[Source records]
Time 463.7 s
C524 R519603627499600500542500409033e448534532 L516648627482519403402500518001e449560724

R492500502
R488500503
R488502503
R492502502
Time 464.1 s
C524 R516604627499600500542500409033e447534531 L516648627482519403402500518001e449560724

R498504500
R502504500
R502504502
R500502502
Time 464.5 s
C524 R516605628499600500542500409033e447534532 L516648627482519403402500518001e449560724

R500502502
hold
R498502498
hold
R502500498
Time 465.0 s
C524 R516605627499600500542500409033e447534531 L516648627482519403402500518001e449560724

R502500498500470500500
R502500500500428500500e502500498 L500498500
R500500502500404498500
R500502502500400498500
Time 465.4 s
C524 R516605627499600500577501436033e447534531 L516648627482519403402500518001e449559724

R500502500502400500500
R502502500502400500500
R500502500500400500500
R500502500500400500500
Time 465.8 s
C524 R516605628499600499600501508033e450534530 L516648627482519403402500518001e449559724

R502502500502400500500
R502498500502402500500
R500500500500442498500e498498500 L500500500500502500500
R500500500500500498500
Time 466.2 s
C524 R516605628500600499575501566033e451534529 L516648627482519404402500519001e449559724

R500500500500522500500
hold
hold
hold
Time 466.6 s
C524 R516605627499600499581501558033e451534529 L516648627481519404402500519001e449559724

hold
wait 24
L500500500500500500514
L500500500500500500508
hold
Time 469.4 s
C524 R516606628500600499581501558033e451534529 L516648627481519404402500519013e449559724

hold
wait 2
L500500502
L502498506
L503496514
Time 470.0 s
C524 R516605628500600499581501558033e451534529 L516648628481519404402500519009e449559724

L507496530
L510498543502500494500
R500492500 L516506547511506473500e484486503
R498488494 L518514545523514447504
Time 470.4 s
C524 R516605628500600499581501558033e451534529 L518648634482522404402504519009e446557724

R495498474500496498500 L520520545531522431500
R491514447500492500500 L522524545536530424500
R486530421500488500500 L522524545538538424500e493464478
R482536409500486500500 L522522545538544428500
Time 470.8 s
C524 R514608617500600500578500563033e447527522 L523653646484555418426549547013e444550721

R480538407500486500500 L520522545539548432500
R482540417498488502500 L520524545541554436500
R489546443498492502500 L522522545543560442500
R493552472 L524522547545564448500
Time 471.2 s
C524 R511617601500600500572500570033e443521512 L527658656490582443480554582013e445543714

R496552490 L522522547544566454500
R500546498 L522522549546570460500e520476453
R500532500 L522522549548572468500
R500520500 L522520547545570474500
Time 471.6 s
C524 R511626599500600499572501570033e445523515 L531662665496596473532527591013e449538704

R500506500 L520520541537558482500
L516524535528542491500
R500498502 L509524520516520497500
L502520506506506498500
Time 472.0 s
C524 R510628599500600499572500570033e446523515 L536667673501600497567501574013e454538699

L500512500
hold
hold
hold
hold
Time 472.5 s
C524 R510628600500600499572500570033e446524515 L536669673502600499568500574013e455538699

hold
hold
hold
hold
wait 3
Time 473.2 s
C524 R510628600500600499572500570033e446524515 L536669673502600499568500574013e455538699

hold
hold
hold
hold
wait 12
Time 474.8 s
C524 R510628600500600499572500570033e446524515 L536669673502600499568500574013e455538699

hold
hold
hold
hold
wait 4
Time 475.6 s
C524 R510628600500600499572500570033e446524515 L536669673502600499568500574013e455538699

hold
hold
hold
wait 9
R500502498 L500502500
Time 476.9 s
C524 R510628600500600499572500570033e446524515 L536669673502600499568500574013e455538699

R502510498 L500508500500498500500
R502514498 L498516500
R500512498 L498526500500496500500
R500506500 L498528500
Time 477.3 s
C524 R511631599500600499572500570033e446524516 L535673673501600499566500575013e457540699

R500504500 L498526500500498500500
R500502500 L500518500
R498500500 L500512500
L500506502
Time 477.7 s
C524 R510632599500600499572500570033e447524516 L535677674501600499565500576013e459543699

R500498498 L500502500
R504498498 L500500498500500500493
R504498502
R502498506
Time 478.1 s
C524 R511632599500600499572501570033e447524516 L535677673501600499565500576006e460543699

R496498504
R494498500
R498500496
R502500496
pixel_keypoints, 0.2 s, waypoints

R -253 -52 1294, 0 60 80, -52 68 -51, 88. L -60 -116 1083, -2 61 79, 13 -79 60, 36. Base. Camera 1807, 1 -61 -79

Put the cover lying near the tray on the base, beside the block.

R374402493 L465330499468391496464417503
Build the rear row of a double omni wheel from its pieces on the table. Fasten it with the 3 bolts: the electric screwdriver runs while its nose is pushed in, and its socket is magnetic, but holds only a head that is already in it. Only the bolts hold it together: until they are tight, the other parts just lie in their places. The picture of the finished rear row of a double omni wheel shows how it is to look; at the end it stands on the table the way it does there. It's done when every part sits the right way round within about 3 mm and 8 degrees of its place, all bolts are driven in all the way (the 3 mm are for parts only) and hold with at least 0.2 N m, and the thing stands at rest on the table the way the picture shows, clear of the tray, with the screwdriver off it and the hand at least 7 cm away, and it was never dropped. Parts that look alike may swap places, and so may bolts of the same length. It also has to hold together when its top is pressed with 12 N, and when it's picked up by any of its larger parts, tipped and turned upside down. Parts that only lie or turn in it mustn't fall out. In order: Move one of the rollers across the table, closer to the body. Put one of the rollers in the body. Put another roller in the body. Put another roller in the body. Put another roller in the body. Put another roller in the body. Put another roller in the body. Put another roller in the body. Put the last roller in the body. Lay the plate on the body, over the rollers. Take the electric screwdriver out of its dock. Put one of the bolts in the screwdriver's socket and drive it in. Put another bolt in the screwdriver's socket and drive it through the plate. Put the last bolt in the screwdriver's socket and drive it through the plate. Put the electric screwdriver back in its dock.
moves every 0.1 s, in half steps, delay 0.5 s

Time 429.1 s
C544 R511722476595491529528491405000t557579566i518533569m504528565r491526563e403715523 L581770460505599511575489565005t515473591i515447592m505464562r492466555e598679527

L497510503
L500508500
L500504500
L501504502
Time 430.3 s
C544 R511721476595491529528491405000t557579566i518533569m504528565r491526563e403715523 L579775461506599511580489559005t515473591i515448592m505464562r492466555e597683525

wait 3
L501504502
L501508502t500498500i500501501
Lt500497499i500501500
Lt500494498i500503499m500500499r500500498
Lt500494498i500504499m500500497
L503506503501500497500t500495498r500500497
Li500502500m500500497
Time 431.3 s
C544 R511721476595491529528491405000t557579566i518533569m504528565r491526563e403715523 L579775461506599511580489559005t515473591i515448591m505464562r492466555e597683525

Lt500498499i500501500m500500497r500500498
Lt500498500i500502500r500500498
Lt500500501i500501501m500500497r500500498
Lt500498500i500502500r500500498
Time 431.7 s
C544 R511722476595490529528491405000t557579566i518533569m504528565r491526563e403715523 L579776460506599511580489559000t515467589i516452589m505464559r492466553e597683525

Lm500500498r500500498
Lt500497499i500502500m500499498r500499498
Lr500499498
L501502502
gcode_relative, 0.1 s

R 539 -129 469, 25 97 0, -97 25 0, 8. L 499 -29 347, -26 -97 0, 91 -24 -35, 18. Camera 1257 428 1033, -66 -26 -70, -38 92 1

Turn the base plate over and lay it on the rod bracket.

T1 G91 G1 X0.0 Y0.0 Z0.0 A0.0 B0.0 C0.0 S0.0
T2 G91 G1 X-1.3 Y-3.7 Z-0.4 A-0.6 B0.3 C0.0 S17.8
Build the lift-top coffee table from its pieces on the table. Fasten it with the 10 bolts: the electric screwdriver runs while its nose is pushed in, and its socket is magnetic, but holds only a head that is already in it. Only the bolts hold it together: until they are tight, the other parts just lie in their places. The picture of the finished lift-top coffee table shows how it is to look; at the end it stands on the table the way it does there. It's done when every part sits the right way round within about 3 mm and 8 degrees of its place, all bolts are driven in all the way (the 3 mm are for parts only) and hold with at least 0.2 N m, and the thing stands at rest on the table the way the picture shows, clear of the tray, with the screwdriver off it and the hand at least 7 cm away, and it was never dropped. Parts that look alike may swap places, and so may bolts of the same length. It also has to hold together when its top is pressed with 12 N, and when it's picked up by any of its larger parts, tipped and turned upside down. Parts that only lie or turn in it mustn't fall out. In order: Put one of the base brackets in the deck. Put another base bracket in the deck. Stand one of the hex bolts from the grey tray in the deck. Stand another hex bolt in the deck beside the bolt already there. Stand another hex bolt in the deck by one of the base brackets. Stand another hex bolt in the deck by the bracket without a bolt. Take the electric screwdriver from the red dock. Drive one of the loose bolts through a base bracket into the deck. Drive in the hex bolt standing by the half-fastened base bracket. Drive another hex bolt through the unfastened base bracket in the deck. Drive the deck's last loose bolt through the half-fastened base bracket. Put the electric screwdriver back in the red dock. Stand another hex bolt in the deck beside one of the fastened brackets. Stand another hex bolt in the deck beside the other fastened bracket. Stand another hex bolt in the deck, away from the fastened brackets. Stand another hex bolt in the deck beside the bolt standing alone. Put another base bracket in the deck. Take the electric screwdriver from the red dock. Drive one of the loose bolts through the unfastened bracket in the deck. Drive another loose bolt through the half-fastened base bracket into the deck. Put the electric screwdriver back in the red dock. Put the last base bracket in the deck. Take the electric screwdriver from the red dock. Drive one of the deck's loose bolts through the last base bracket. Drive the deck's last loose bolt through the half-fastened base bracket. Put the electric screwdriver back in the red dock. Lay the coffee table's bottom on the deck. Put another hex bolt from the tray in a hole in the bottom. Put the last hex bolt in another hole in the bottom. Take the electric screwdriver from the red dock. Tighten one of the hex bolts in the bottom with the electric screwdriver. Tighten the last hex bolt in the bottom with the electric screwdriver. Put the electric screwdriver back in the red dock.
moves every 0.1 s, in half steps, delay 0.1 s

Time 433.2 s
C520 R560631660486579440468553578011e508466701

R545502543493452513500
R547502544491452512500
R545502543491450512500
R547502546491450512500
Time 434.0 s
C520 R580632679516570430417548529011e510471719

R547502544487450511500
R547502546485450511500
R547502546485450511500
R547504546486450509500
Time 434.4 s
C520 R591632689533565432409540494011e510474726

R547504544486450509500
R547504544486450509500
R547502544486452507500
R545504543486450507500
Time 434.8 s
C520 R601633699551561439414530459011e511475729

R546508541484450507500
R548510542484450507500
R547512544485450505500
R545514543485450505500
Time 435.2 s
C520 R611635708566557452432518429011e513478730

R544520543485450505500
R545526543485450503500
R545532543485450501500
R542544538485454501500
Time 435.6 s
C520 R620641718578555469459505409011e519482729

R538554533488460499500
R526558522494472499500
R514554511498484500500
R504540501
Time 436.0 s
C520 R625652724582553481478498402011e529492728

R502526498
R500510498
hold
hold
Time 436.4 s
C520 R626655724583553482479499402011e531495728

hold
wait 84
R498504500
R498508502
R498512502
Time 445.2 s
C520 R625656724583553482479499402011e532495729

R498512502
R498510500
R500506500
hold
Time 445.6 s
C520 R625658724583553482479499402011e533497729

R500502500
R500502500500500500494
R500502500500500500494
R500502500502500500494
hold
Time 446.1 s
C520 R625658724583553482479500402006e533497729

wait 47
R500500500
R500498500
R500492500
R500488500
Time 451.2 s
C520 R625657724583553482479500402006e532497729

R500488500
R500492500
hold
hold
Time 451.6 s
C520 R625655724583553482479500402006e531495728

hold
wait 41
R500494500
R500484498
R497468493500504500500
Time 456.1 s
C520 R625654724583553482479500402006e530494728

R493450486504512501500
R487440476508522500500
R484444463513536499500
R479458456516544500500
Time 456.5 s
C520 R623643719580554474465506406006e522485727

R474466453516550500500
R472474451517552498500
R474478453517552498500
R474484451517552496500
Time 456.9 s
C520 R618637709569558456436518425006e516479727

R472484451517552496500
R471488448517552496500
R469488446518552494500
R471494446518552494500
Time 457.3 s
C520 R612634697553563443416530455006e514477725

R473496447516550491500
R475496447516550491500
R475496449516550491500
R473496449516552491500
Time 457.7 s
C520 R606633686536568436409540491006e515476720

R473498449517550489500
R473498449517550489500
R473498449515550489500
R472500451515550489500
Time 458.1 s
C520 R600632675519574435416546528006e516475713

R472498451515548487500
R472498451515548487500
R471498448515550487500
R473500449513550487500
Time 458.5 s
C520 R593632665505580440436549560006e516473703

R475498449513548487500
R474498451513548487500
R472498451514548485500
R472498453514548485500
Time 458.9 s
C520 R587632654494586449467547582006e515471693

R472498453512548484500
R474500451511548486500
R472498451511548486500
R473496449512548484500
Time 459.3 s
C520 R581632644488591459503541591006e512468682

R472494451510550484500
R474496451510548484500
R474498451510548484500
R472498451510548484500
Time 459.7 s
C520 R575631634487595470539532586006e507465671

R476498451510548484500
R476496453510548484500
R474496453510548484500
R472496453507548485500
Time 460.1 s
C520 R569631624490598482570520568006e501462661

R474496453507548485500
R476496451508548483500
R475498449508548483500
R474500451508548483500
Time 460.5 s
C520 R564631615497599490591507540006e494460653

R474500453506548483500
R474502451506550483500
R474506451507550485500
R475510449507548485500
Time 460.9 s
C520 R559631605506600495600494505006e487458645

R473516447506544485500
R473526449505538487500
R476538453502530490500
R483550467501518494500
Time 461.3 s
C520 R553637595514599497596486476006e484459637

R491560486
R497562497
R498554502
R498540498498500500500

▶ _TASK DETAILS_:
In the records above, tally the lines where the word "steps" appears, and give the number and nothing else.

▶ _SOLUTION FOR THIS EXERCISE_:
2